But seriously, I've done a fair few papers and am getting upwards of 90% each time, I think timing's going to be the only issue for me.
Maybe I should do some timed papers today?

Also thank you to Master Jomi for uploading the Jan 2010 papers :smile:
Reply 21
Only just noticed this thread :smile:
I'm finding C3 pretty good, there are some quite nice easy things on this paper. Integration I've found is my weakest point.
Just wanted to check if I'm missing out any trig identities. I've got:

Cosec^2x = 1+cot^2x
Sec^2x = 1+tan^2x
Sin^2x + cos^2x = 1
Tanx = sinx/cosx
MasterJomi
Here's the Jan 2010 paper that some of us did with the mark scheme!

Enjoy. :biggrin:

thank you very much :eek3:
Reply 23
kathx1
Only just noticed this thread :smile:
I'm finding C3 pretty good, there are some quite nice easy things on this paper. Integration I've found is my weakest point.
Just wanted to check if I'm missing out any trig identities. I've got:

Cosec^2x = 1+cot^2x
Sec^2x = 1+tan^2x
Sin^2x + cos^2x = 1
Tanx = sinx/cosx

I am pretty sure they're all the identities we need to know :smile:
Reply 24
kathx1
Only just noticed this thread :smile:
I'm finding C3 pretty good, there are some quite nice easy things on this paper. Integration I've found is my weakest point.
Just wanted to check if I'm missing out any trig identities. I've got:

Cosec^2x = 1+cot^2x
Sec^2x = 1+tan^2x
Sin^2x + cos^2x = 1
Tanx = sinx/cosx

S'it.
You only need to remember the sin^2x+cos^2x=1
And then divide by either sin^2x or cos^2x.
Jeester
I need some help!

I was just marking June '07 and I got to the final part of the last question:
http://store.aqa.org.uk/qual/gceasa/qp-ms/AQA-MPC3-W-MS-JUN07.PDF
You are supposed to use radian mode when doing this question but I did it in degrees, how do I know to use radions instead?

Thanks guys.


You have to use radians because the limits are 1 and 0.5 - it's not going to ask you to integrate between and 0.5º. And I think you can use those identities with degrees and radians - just look at the limits to know which one to use; it's usually really obvious when you think about it.
4cotx^2 + 12cosecx + 1=0

Got to the last part after putting identities inn. Cant seem to get final answer can anyhelp?
Va_Va_ Voom
4cotx^2 + 12cosecx + 1=0

Got to the last part after putting identities inn. Cant seem to get final answer can anyhelp?

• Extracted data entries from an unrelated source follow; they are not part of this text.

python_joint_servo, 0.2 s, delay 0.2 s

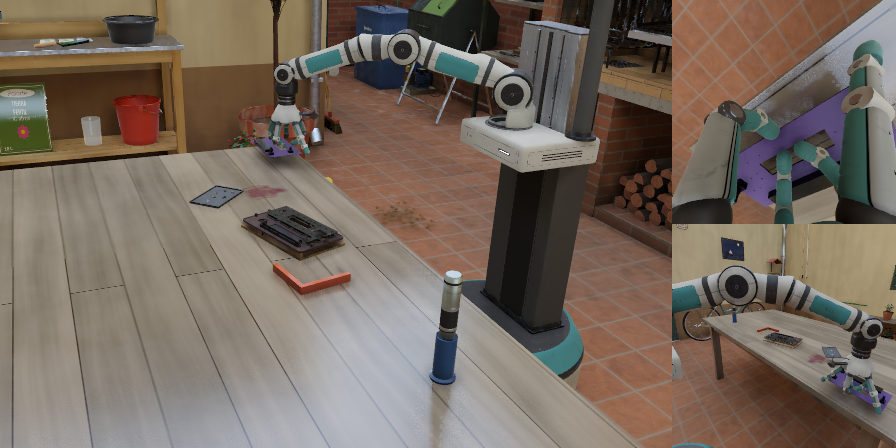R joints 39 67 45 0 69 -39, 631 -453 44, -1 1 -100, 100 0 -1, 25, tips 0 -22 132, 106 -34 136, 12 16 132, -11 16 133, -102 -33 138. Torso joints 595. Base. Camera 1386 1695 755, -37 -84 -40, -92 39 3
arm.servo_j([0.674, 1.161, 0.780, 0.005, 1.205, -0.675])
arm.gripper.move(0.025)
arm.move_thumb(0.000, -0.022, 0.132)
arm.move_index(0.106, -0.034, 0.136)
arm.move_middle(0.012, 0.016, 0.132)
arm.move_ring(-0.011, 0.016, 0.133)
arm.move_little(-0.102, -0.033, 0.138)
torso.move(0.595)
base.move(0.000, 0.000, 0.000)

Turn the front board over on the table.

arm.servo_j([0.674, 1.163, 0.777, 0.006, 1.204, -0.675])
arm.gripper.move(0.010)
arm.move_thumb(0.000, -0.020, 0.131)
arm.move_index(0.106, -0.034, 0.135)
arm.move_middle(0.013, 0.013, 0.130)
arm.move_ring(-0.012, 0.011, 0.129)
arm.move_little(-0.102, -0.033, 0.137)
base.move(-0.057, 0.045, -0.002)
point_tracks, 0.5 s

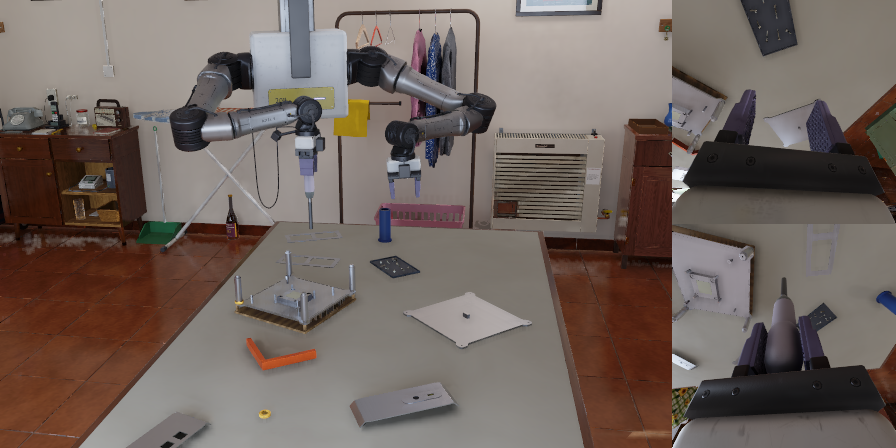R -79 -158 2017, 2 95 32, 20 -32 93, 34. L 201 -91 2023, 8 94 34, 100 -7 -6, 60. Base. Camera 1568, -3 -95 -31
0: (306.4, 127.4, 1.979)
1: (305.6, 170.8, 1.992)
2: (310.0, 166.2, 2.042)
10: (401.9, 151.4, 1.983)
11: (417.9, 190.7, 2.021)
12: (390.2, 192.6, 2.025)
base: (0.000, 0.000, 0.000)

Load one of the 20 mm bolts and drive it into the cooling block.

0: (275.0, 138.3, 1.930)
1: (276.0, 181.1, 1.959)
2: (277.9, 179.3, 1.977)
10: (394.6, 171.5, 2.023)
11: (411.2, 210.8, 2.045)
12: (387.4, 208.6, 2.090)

You need to make sure you only have ONE trig identity in there - so either have the equation in terms of cosecx OR cotx; you can't have both because it relies on factorising or using the quadratic formula so you have the 2 possible values for x.
Va_Va_ Voom
4cotx^2 + 12cosecx + 1=0

Got to the last part after putting identities inn. Cant seem to get final answer can anyhelp?


What paper and question number are we looking at? (assuming it's from a past paper)

EDIT: decided to try and solve it, to see if I can help. If there's any mistakes in there, I'm sure someone will point them out. :smile:

sin^2(x) + cos^2(x) = 1

divide by sin x
1 + cot^2(x) = cosec^2(x)

rearrange for cot^2(x)
cot^2(x) = cosec^2(x) - 1

substitute into the question
4(cosec^2(x) - 1) + 12 cosec(x) + 1 = 0

Multiply out the bracket
4cosec^2(x) - 4 + 12cosec(x) + 1 = 0

Simplify
4cosec^2(x) + 12cosec(x) - 3 = 0

Doesn't factorise so put in quadratic formula
a = 4, b = 12, c = -3
cosec(x) = -(12)+-root((12)^2-4(4)(-3))/2(4) = (-3+-2root3)/2 (did on calc)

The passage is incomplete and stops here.